From a standpoint that a high speed SRAM is basically a type of memory cell, it is similar to the LPSRAM, however the perspective for determining the memory cell differs slightly. From the perspective of high speediness, the high resistance load type SRAM with a smaller memory size has an advantage. The reason being, the wiring length in the memory cell array and the peripheral parts may be reduced. In addition, because a low stand-by current was not often required, therefore the characteristics of the CMOS SRAM could not be demonstrated. In this way, at one time it was typical to adopt the high resistance load type SRAM in a high speed SRAM. However, low voltage action characteristics similarly became important for the high speed SRAM. This was due to using the leading miniaturization technology for the high speediness and lowered action current.
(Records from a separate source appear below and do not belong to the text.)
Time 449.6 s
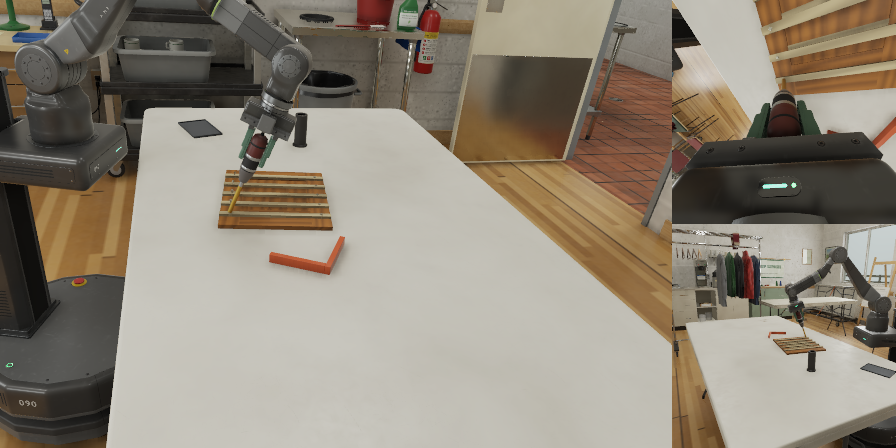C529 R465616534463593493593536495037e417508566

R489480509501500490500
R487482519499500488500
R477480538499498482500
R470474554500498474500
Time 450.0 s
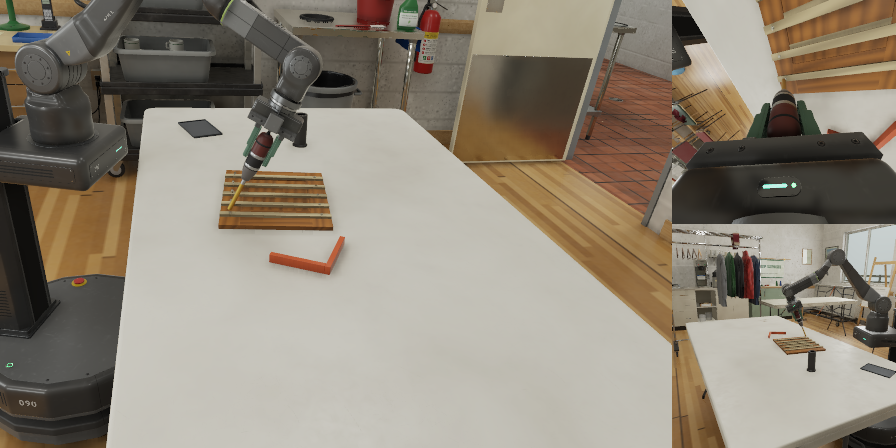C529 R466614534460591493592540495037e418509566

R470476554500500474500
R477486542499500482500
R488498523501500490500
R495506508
In order for miniaturization, the power voltage applied to a memory cell needs to be suppressed. Therefore, the CMOS type SRAM superior in low voltage action has been adopted. In a built-in SRAM, the CMOS type SRAM is used throughout because it is a principle to adopt the CMOS used in a logic circuit as it is.
In this way, the issues relating to an SRAM of conventional art is as follows.
(1) Memory cell size is relatively large, memory cost also increases.
(2) Soft errors and latch up occur from radiation.
(3) Stand-by current is relatively large.
(4) Lower low voltage action is desirable.
An objective of the invention is to provide a volatile semiconductor memory device to solve the above issues, making the memory size smaller and memory cost lower, preventing soft errors and latch ups, lowering the stand-by current and achieving a lower low voltage action compared to conventional art.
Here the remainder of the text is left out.